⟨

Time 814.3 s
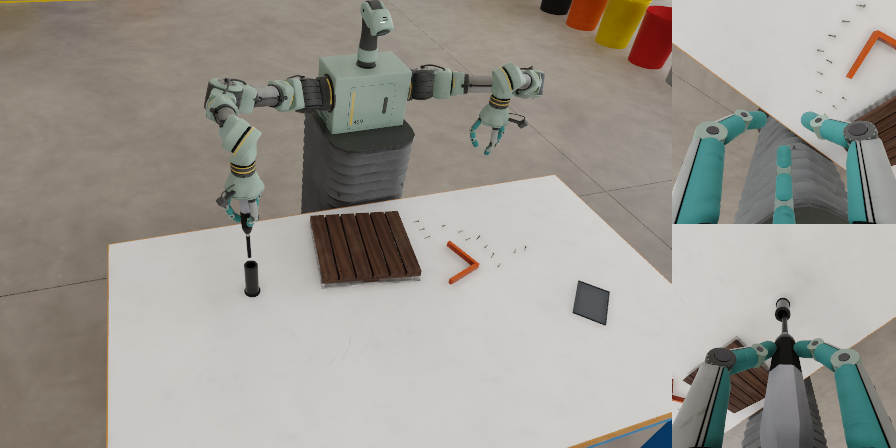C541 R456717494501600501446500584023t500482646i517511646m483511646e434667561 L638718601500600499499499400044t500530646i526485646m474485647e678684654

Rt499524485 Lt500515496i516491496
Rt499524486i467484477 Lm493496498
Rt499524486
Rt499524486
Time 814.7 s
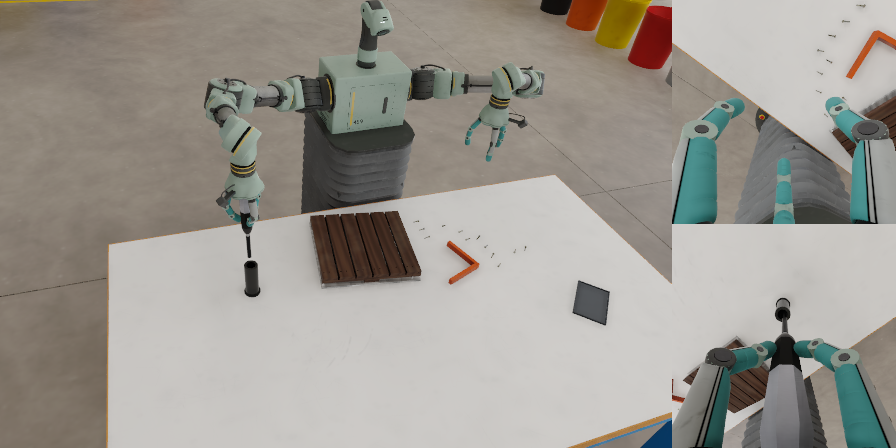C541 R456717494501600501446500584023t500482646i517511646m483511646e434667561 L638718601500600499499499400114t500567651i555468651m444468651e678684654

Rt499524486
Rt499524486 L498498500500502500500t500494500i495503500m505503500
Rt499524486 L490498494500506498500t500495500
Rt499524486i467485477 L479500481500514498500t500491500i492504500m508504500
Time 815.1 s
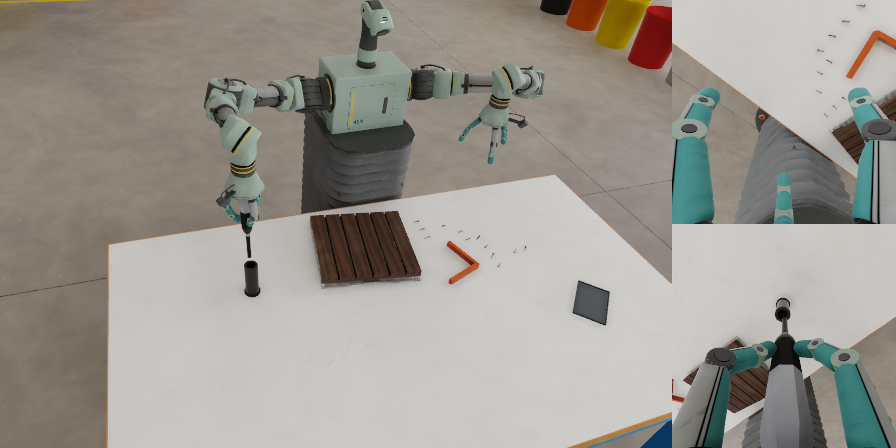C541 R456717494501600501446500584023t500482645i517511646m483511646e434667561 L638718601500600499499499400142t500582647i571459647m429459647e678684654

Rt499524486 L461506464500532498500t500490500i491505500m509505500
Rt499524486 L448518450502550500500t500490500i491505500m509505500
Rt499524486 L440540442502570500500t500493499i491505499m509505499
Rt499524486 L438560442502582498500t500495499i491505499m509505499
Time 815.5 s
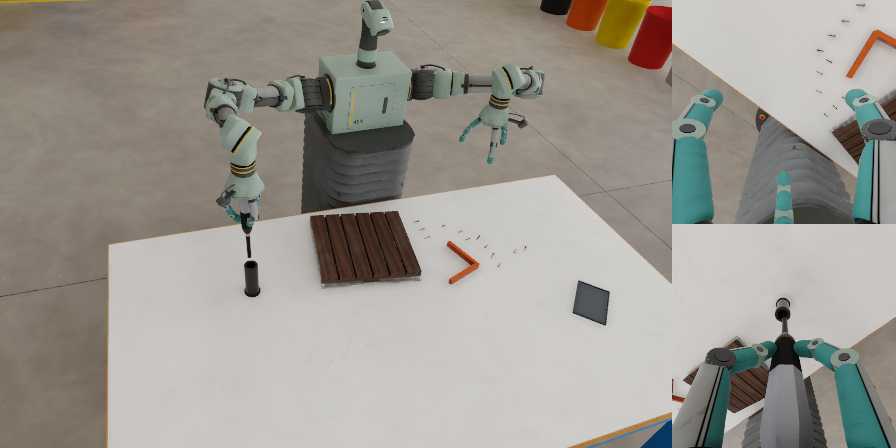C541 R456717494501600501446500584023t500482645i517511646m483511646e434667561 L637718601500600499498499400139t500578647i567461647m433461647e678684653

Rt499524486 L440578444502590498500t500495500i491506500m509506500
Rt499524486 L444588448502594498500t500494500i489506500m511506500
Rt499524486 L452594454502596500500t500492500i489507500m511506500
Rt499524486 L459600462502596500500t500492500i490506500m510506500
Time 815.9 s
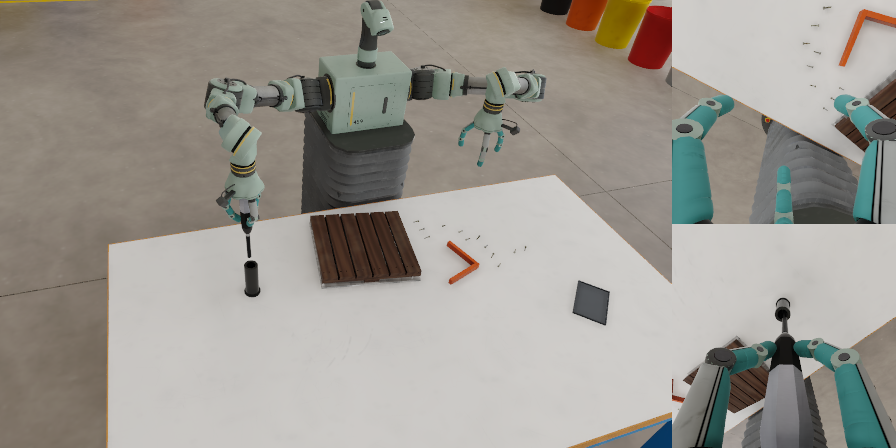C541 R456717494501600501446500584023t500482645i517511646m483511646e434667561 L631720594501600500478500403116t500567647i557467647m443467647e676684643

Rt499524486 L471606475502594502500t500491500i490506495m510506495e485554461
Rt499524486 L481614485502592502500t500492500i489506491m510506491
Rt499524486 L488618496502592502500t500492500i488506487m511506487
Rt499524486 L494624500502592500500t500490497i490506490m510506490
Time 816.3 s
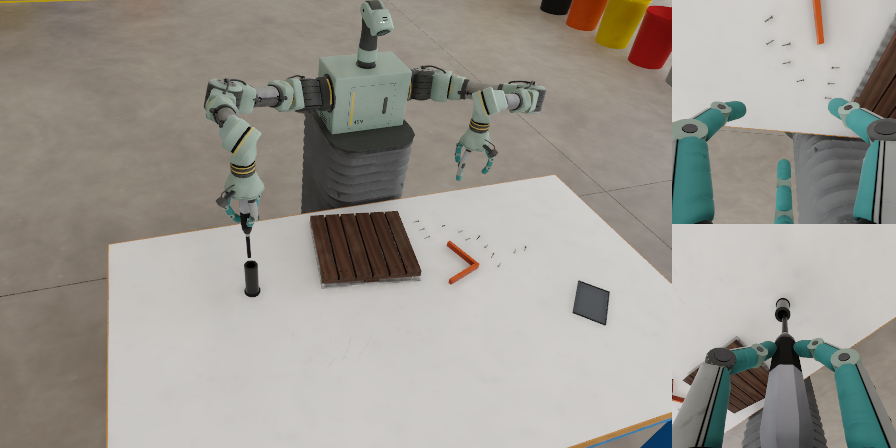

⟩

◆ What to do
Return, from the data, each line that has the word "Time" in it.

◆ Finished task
Time 814.3 s
Time 814.7 s
Time 815.1 s
Time 815.5 s
Time 815.9 s
Time 816.3 s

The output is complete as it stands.